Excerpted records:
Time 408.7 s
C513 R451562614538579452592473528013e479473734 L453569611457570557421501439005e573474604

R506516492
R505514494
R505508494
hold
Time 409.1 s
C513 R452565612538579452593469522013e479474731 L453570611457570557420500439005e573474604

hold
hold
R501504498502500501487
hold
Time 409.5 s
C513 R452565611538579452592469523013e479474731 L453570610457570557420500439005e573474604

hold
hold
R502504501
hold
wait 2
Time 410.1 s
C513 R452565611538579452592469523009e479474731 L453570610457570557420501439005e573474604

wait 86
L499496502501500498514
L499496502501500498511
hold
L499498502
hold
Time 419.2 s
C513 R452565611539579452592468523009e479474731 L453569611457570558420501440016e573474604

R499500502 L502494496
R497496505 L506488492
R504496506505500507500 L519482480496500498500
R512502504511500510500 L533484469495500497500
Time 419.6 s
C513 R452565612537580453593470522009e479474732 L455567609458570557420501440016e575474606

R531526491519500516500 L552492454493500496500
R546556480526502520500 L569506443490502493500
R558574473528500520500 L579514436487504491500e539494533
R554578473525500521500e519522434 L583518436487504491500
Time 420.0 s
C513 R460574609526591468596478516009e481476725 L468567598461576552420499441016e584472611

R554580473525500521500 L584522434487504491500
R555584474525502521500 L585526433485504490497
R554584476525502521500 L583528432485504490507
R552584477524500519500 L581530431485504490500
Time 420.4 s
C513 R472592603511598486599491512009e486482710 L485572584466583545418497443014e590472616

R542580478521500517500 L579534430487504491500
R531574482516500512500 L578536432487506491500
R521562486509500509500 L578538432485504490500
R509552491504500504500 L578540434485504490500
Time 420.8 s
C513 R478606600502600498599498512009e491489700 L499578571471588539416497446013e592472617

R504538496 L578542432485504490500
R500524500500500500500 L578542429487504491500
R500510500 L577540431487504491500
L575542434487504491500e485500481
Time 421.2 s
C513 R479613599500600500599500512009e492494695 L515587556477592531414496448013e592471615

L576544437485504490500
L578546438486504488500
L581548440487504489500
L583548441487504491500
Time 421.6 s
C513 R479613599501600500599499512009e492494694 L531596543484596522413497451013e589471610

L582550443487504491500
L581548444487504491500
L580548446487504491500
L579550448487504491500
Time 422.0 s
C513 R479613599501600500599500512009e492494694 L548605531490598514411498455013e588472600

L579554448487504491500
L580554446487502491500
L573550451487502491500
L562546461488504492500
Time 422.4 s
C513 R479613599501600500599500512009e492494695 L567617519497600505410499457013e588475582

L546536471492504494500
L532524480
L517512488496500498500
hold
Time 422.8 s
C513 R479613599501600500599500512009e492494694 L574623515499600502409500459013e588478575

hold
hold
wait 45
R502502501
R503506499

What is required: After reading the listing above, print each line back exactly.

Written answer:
Time 408.7 s
C513 R451562614538579452592473528013e479473734 L453569611457570557421501439005e573474604

R506516492
R505514494
R505508494
hold
Time 409.1 s
C513 R452565612538579452593469522013e479474731 L453570611457570557420500439005e573474604

hold
hold
R501504498502500501487
hold
Time 409.5 s
C513 R452565611538579452592469523013e479474731 L453570610457570557420500439005e573474604

hold
hold
R502504501
hold
wait 2
Time 410.1 s
C513 R452565611538579452592469523009e479474731 L453570610457570557420501439005e573474604

wait 86
L499496502501500498514
L499496502501500498511
hold
L499498502
hold
Time 419.2 s
C513 R452565611539579452592468523009e479474731 L453569611457570558420501440016e573474604

R499500502 L502494496
R497496505 L506488492
R504496506505500507500 L519482480496500498500
R512502504511500510500 L533484469495500497500
Time 419.6 s
C513 R452565612537580453593470522009e479474732 L455567609458570557420501440016e575474606

R531526491519500516500 L552492454493500496500
R546556480526502520500 L569506443490502493500
R558574473528500520500 L579514436487504491500e539494533
R554578473525500521500e519522434 L583518436487504491500
Time 420.0 s
C513 R460574609526591468596478516009e481476725 L468567598461576552420499441016e584472611

R554580473525500521500 L584522434487504491500
R555584474525502521500 L585526433485504490497
R554584476525502521500 L583528432485504490507
R552584477524500519500 L581530431485504490500
Time 420.4 s
C513 R472592603511598486599491512009e486482710 L485572584466583545418497443014e590472616

R542580478521500517500 L579534430487504491500
R531574482516500512500 L578536432487506491500
R521562486509500509500 L578538432485504490500
R509552491504500504500 L578540434485504490500
Time 420.8 s
C513 R478606600502600498599498512009e491489700 L499578571471588539416497446013e592472617

R504538496 L578542432485504490500
R500524500500500500500 L578542429487504491500
R500510500 L577540431487504491500
L575542434487504491500e485500481
Time 421.2 s
C513 R479613599500600500599500512009e492494695 L515587556477592531414496448013e592471615

L576544437485504490500
L578546438486504488500
L581548440487504489500
L583548441487504491500
Time 421.6 s
C513 R479613599501600500599499512009e492494694 L531596543484596522413497451013e589471610

L582550443487504491500
L581548444487504491500
L580548446487504491500
L579550448487504491500
Time 422.0 s
C513 R479613599501600500599500512009e492494694 L548605531490598514411498455013e588472600

L579554448487504491500
L580554446487502491500
L573550451487502491500
L562546461488504492500
Time 422.4 s
C513 R479613599501600500599500512009e492494695 L567617519497600505410499457013e588475582

L546536471492504494500
L532524480
L517512488496500498500
hold
Time 422.8 s
C513 R479613599501600500599500512009e492494694 L574623515499600502409500459013e588478575

hold
hold
wait 45
R502502501
R503506499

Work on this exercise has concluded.